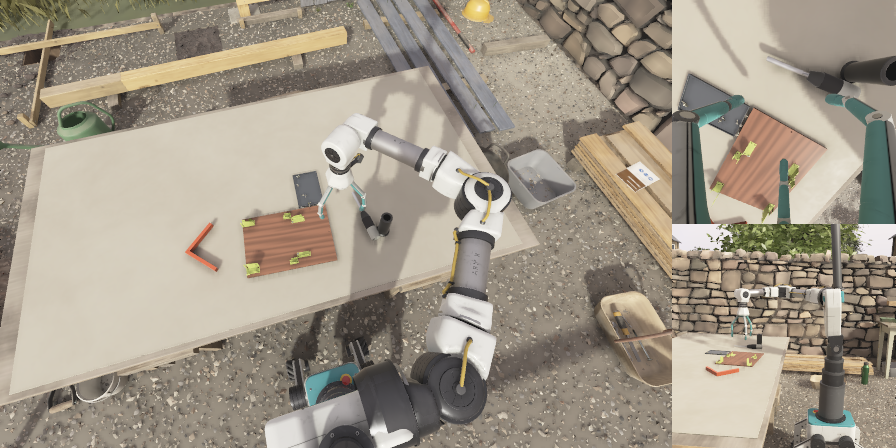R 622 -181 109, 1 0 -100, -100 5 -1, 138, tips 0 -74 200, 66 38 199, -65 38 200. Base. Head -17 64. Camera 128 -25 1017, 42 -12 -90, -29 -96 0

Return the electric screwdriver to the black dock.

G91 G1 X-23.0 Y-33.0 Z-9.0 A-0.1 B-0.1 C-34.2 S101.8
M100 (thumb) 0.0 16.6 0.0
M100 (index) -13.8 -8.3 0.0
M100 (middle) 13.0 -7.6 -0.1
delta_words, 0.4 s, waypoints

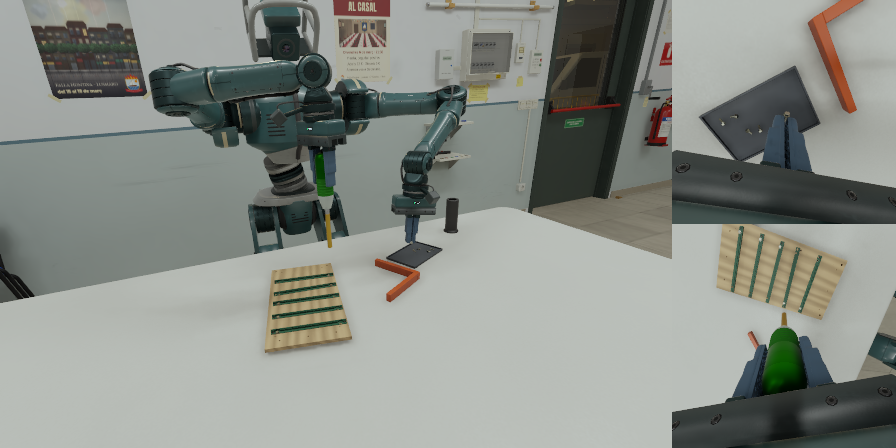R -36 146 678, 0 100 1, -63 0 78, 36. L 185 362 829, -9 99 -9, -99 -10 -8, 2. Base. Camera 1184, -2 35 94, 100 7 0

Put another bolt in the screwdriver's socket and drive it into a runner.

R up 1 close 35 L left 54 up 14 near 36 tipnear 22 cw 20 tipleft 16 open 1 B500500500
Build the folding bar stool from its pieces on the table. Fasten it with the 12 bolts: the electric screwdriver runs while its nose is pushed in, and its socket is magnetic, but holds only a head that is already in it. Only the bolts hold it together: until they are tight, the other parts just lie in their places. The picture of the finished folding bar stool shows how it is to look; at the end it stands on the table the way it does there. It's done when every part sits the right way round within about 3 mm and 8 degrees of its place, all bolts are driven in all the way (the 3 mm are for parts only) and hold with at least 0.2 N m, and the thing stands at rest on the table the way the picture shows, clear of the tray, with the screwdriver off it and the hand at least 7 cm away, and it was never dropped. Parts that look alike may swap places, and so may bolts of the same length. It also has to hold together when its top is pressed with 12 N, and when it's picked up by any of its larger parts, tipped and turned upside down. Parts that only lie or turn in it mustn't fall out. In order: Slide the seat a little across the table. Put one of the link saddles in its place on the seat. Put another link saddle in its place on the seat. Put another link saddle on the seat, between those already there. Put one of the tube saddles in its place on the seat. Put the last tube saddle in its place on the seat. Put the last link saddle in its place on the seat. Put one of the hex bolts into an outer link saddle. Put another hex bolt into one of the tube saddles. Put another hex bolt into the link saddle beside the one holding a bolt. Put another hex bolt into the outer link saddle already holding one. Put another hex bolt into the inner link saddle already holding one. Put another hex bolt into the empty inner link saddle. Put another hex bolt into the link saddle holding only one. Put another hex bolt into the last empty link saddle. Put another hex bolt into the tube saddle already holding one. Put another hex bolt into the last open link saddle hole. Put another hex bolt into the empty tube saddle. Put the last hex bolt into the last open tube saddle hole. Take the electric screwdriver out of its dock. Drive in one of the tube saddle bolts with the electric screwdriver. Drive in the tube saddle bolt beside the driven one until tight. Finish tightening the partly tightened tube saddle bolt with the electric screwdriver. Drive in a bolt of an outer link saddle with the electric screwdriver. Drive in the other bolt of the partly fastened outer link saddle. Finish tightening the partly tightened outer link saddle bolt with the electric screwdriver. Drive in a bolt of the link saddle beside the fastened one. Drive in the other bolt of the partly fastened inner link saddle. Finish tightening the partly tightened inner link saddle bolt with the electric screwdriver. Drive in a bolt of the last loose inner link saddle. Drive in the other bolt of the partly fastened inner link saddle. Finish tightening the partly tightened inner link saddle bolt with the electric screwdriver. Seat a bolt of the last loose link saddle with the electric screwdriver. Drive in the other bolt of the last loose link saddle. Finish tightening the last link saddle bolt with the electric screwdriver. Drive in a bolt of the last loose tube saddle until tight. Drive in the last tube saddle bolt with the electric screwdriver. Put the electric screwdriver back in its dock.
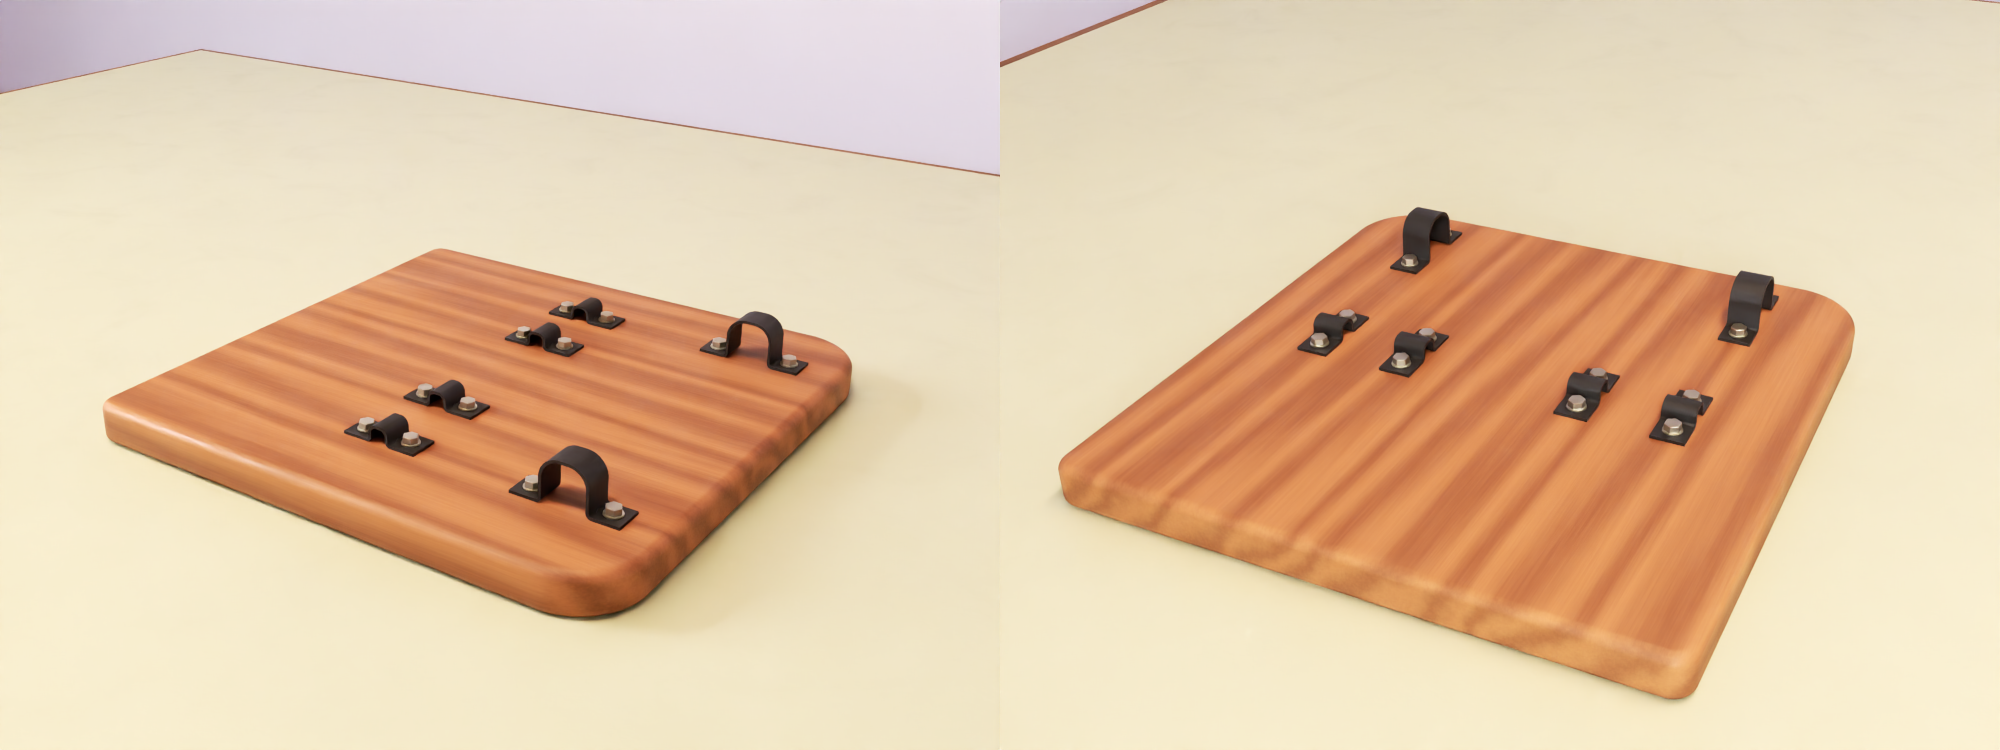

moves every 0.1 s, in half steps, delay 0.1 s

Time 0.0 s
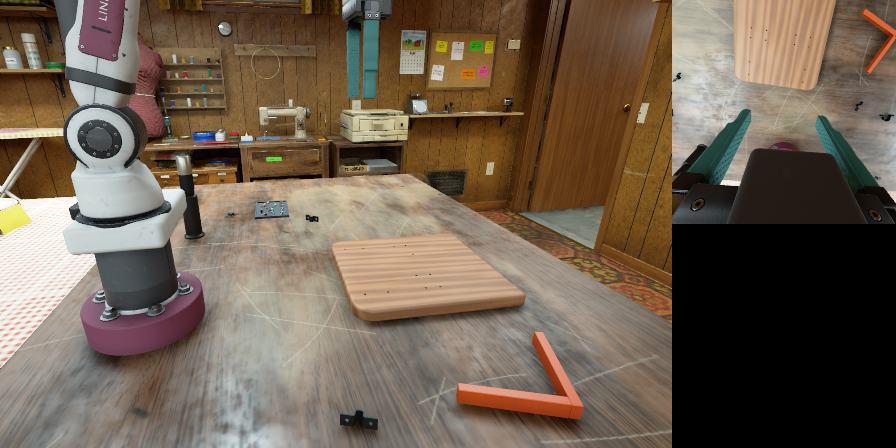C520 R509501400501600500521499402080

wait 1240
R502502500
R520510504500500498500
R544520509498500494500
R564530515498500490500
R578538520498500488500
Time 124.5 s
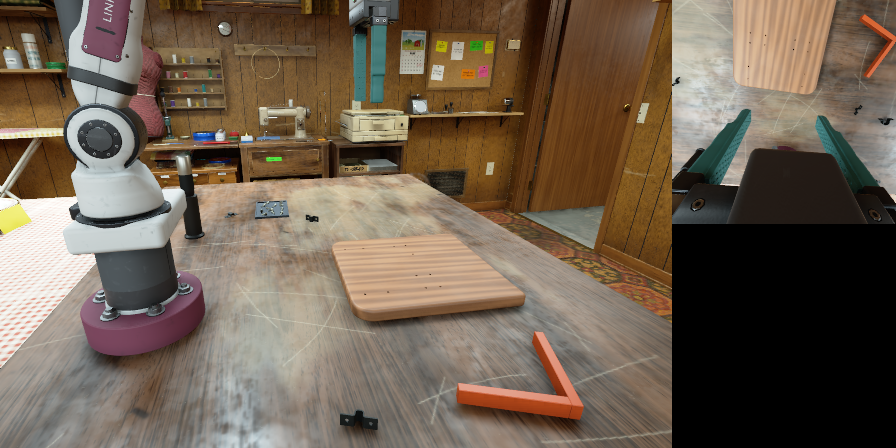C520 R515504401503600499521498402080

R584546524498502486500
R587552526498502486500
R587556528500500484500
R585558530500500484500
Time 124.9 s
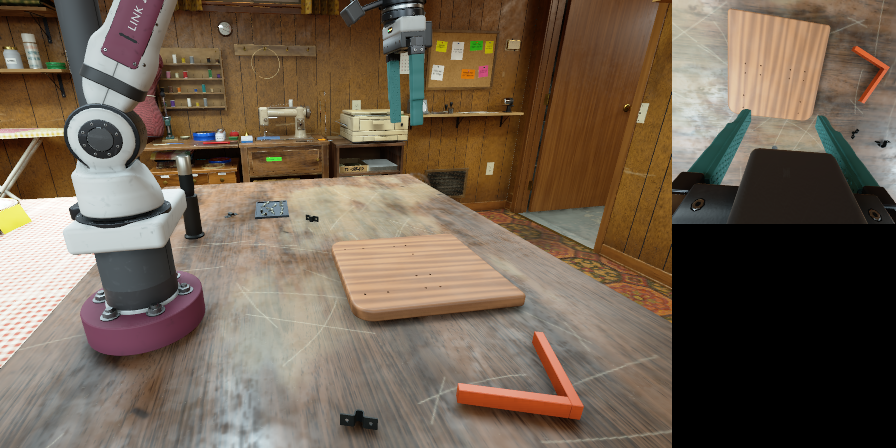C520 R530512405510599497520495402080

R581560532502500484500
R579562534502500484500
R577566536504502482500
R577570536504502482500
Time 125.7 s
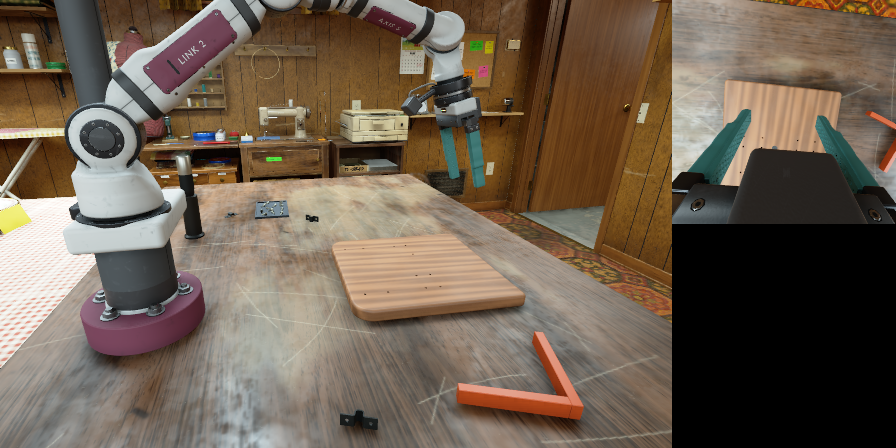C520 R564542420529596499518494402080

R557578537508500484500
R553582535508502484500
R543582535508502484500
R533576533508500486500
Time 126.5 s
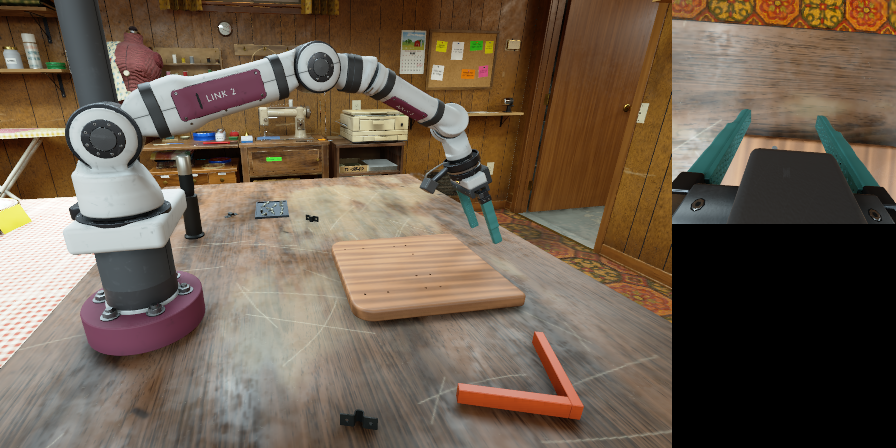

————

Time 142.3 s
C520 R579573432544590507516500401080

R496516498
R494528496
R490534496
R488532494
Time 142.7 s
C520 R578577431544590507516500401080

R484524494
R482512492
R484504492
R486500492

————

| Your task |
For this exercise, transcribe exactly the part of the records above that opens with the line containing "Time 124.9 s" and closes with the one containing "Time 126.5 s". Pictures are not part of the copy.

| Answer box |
Time 124.9 s
C520 R530512405510599497520495402080

R581560532502500484500
R579562534502500484500
R577566536504502482500
R577570536504502482500
Time 125.7 s
C520 R564542420529596499518494402080

R557578537508500484500
R553582535508502484500
R543582535508502484500
R533576533508500486500
Time 126.5 s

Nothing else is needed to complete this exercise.